Lorsque le générique inscrit avec pudeur « In memory of Margaret Lanterman », le plan, qui durait depuis une quarantaine de secondes, change légèrement d’échelle et fait reparaître un terrifiant personnage découvert dans l’épisode. C’est cela, Twin Peaks : des morceaux de sens, a priori traduisibles sous la forme d’un logos, qui viennent se signaler en douce, comme si de rien n’était, au moment même (ici, à la fin du générique) où l’intrigue ne peut plus rien faire d’eux. Voilà ce qu’ouvre réellement la mort de Margaret Lanterman, ou du moins ce qu’elle éclaire en passant le relais à cette présence fantomatique : un combat viscéral pour l’incessante recomposition du processus du signification, où la cohérence du tout est moins chronologique (que l’on pense à la rupture temporelle qui clôt l’épisode 7) ou logique qu’intrinsèquement liée à la connexion des éléments entre eux, lesquels n’ont rien d’autre à faire que de se mesurer, encore et encore, à une totalité non-advenue.
Partout, l’absence
Or cette mort trouve un plus vaste écho dans le sillon tracé par cette nouvelle saison.
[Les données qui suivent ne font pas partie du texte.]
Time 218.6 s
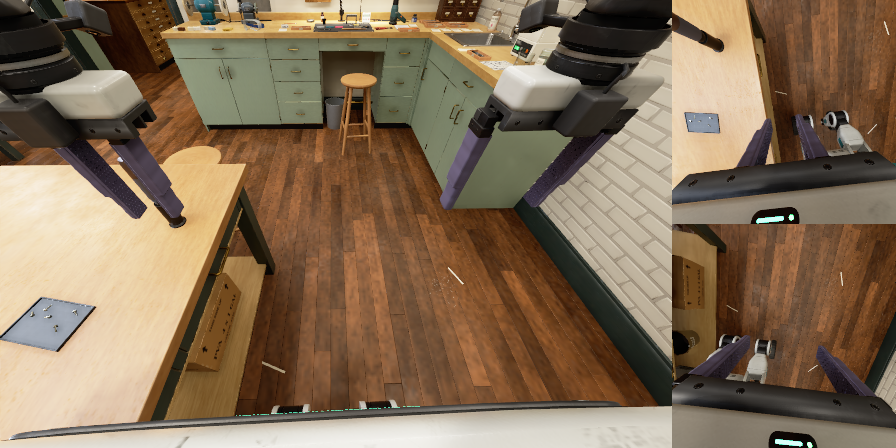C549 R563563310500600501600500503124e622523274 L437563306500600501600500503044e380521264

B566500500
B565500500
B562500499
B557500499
Comme le soutient Derrida p. 104 et suivantes de La Voix et le phénomène, « ma mort est structurellement nécessaire au prononcé du Je », ou, autrement dit, la parole appelle et requiert la mort de celui qui parle ; comme tel, tout langage peut être, selon lui, nommé écriture, parce qu’impliquant directement l’absence radicale du locuteur. Au moment même où je parle, à l’instant où je m’inscris dans le processus de signification, je peux m’adresser à l’homme qui se tient en face de moi, mais, en droit, ma parole peut être comprise par un tout autre, et notamment par un tout autre qui me survivrait.
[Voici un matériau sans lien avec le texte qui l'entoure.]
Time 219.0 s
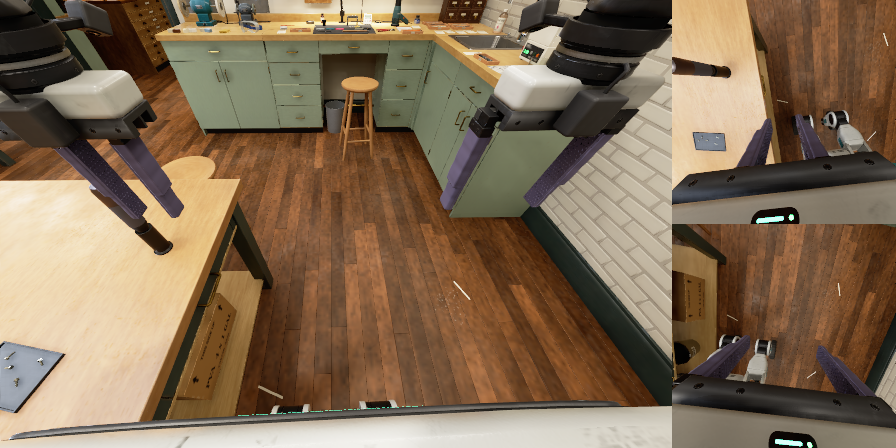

Qu’est-ce à dire, pour nous autant que pour cette nouvelle saison qui touche à sa fin ? Que partout l’expression du sens est entourée par l’absence, et qu’il en est ainsi de tout signe, qui suppose dans son expression la possibilité de la mort. Il n’est pas anodin que, vingt-cinq ans après, Twin Peaks soit à ce point hantée par la mort et la maladie : cancers du shérif Truman et du mari de Beverly, mort de certains des acteurs principaux et de leurs personnages, figures dont la présence se mue en pure absence (Albert, de plus en plus silencieux), etc. C’est qu’entre-temps David Lynch a compris l’irréductibilité de son écriture aux intrigues à résoudre et aux codes à déchiffrer, bref à la face physique de l’expression. Il a saisi, bien plutôt, que partout autour d’elle régnait l’absence, toute inséparable qu’elle est de tout langage, contre le mythe d’une présence immédiate de l’idéalité du sens planant majestueusement au-dessus des choses. C’est là le testament de Margaret Lanterman, dont les dernières paroles n’auront de sens qu’une fois sa mort passée, « under the moon, on Blue Pine Mountain ».